Asylsuchende in Kreuzlingen: „Wir sind keine Kriminellen“
Fast unscheinbar in der Kreuzlinger Bahnhofstraße befindet sich seit 15 Jahren das Café Agathu. Es will an fünf Nachmittagen in der Woche Asylsuchenden die Möglichkeit bieten, sich frei von Kontrollzwang und dem Dasein als Nummer zu bewegen. 60 ehrenamtliche Helferinnen und Helfer betreuen abwechselnd das Café. Und der Andrang ist riesig: Die 70 Sitzplätze werden ausgiebig genutzt. seemoz sprach mit der Leiterin Dominique Knüsel sowie mit Betroffenen
Man flieht nicht einfach so mit oder ohne Familie. Man lässt nicht einfach so einen beträchtlichen Teil seines Lebens zurück. Das, was den zumindest latenten Rassisten einer Wohlstandsgesellschaft nicht klar zu sein scheint, sticht einem ins Auge, wenn man sich mit Asylbewerberinnen selbst unterhält.
Als ich klargemacht habe, für welches Medium ich recherchiere, stellen mich die Helferinnen des Café Agathu (für: Arbeitsgruppe für Asylsuchende Thurgau) einer sechsköpfigen Gruppe von Menschen aus dem Kosovo vor. Sie sind zwischen 16 und 32 Jahre alt. Um einen positiven Asylbescheid in der Schweiz sieht es für sie, ähnlich wie in Deutschland, meistens schlecht aus. Helferin Elvira bringt es auf den Punkt: „Das Problem ist, dass der Kosovo als Safe Country gilt.“ Doch dieses Bild ist verzerrt. Allein ca. 80 Asylbewerber aus dem Kosovo leben derzeit in Kreuzlingen, die mehrheitlich dem „Empfangszentrum“ Kreuzlingen des Schweizer Bundesamtes für Migration (BFM) zugewiesen sind. Dort leben derzeit fast 300 Asylbewerber.

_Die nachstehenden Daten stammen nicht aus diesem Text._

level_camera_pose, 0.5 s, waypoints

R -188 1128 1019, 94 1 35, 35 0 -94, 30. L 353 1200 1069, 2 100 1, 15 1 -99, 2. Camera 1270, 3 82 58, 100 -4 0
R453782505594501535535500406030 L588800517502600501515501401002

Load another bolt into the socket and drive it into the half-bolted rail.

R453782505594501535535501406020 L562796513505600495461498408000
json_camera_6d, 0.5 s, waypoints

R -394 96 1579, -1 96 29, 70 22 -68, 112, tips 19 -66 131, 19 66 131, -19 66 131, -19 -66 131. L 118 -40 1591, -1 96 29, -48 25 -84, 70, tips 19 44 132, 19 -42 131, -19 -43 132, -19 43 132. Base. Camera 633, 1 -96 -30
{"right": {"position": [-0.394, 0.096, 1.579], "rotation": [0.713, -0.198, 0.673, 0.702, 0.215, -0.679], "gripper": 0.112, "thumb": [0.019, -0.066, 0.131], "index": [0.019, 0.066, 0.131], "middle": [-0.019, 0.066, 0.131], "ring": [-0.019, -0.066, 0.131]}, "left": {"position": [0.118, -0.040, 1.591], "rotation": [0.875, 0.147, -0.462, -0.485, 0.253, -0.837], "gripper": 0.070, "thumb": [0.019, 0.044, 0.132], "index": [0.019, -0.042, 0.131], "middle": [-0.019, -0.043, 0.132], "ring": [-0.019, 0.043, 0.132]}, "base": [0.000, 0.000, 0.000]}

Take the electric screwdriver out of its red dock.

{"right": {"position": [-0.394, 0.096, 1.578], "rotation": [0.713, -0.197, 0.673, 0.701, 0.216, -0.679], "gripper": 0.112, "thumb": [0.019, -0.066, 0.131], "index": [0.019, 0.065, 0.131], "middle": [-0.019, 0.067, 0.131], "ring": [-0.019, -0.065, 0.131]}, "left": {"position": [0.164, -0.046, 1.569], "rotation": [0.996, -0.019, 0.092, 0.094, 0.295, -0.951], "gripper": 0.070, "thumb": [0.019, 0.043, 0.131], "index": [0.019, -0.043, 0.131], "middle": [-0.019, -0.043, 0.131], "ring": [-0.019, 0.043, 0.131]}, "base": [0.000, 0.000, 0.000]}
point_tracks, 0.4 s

„Ich musste mein Studium kurz vor Schluss abbrechen…“
Fidan (31) war früher selbst Soldat – allerdings kein freiwilliger, erzählt er. Er übersetzt für die anderen, hat schon sechs Jahre in Deutschland gelebt, hat dort (deutsche) Frau und Kinder zurücklassen müssen, weil sein Asylantrag negativ ausfiel. Er will, dass seine Geschichte erzählt wird. Die Angst der anderen ist groß, sie schweigen sich über ihre Namen aus, wollen auch auf unserem Foto nicht erkannt werden.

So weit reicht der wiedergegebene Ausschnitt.